New Protocol Kills Dead Air for Quantum Communication

The technique can boost transmission rates and improve security

3 min read
Illustration showing qubits and quantum computing

Quantum communication transmission rates have long been limited by the “dead time” inherent to the single-photon detectors used in the field. Now, researchers at LG Electronics in South Korea have unveiled a new protocol that promises to improve transmission rates, as well as heighten transmission security.

The novel protocol, described in a paper published 9 January in the journal Nature,introduces techniques designed to overcome the limitations imposed by the dead time and channel loss of single-photon detectors. Single-photon detectors are crucial elements in quantum secure direct communication (QSDC) for enabling the detection of individual photons without compromising their quantum states, allowing secure communication between parties.

QSDC leverages the unique properties of quantum mechanics to create a secure and direct communication channel between two parties. The key advantage of QSDC is that any attempt to eavesdrop on the quantum communication is detectable, providing a high level of security.

However, the practical implementation of QSDC has been hindered by its restricted transmission rates caused by the dead time of single-photon detectors.

Even the most advanced single-photon detectors, such as the superconducting nanowire single-photon detector, with its minimal dead time, still imposes limitations. This restricts the transmission rate of QSDC, according to Byungkyu Ahn, senior researcher at LG and lead author of the new study.
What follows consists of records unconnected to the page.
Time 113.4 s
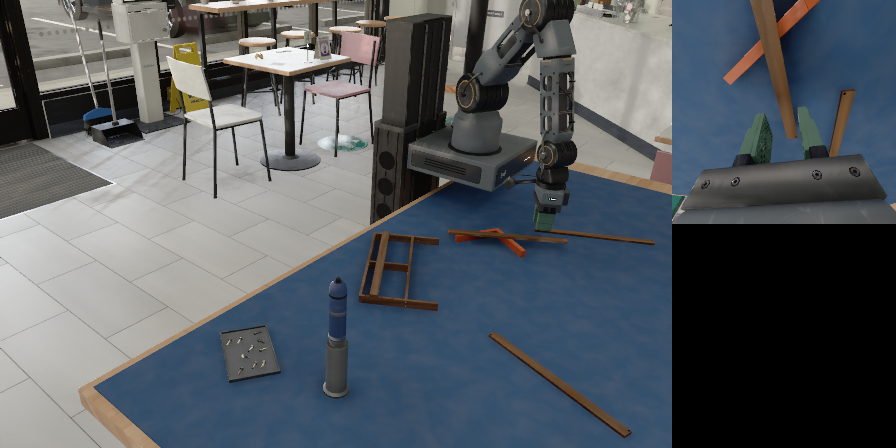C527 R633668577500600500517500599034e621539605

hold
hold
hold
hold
Two Quantum States Improve Performance

To confront these challenges head on, the research team introduced a new single-photon-based QSDC protocol. This approach leverages two optical degrees of freedom—time state and phase state—to encode information in quantum states. The phase state is used for the quantum bit error rate estimation to determine the existence of an eavesdropper in the quantum channel. The time state is used for two purposes: quantum bit error rate estimation and message transmission.

Previous protocols employed only one quantum state. While the phase state is characterized by lower measurement efficiency, it is employed in the new protocol solely for eavesdropping detection. The time state is a more efficient quantum state and takes center stage in this protocol for message transmission by utilizing novel encoding techniques based on differential delay-time bins.
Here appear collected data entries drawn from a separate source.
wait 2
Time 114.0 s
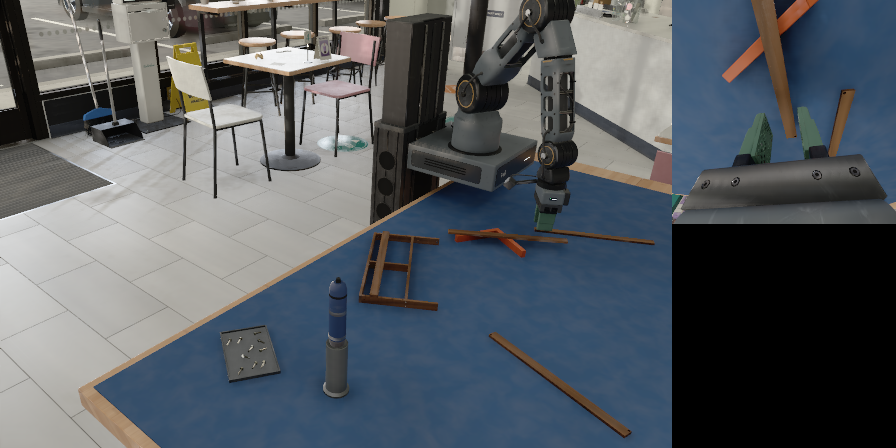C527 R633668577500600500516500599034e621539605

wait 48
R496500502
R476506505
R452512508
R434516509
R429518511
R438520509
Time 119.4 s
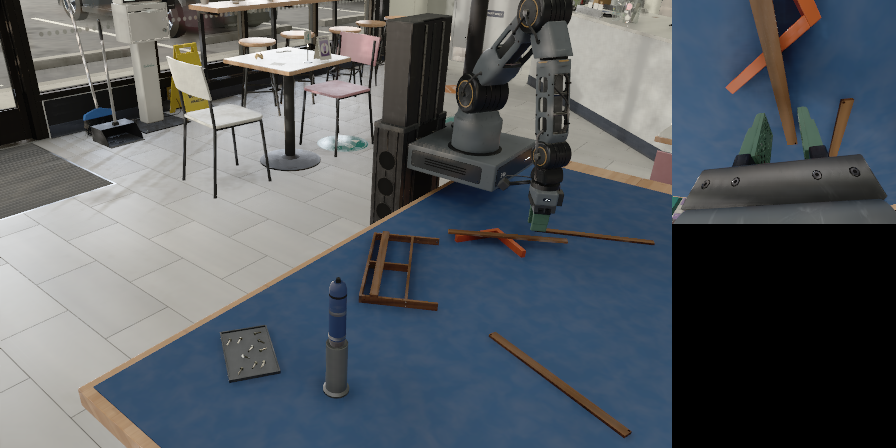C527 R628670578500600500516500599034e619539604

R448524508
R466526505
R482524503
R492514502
The existing QSDC protocol—known as DL04—was limited to transmitting 1 bit of information through the transmission of a single quantum state, according to Ahn. In this DL04 protocol, there is a transmission rate limit caused by the interval required for detection between signals, called the dead time of the detector.

The QSDC protocol proposed by the LG researchers transmits multiple bits of information in a quantum state expressed as a single photon by transmitting multiple bits of information through the transmission of a single quantum state, according to Ahn.

The new protocol does not require processes such as the use of quantum memory, application of a two-way structure, low detection efficiency, and checking for the presence of eavesdroppers like the DL04 protocol. These are all aspects of the DL04 protocol that reduce transmission efficiency.

“The results indicate a substantial improvement in both security and transmission rates, positioning our protocol as a promising advancement in quantum communication.”
—Byungkyu Ahn, LG Electronics

“Through our proposed protocol, we aim to minimize measurement loss during the transmission of quantum information, paving the way for significantly enhanced transmission rates,” noted Ahn.

The researchers put the proposed protocol under rigorous security analysis against various potential attacks. Through simulations, the researchers verified that the transmission rate improved significantlycompared to DL04 QSDC, highlighting the protocol’s potential to offer better security and higher transmission rates.

“Our study not only proposes a novel protocol but also puts it to the test through thorough security analysis and simulations,” says Ahn. “The results indicate a substantial improvement in both security and transmission rates, positioning our protocol as a promising advancement in quantum communication.”

While the researchers acknowledge that their protocol is an extension of the existing DL04 rather than a complete alternative, it introduces a groundbreaking approach to overcome the limitations of the DL04. “It represents a natural progression in the quest for improved quantum-communication methods,” explains Ahn.

“Our protocol doesn’t eliminate the dead time of detectors but ingeniously works around it,” adds Ahn. “Instead of transmitting just 1 bit of information per quantum state, we’ve demonstrated the ability to securely transmit multiple bits, significantly increasing the transmission rate even within the limitations imposed by detector dead time.”

By using the phase state and time state encoding technique they have developed, the LG researchers believe they have struck upon a promising approach for enhancing the efficiency and security of data transmission in practical communication environments, such as in wireless channels where environmental turbulence can disrupt communications.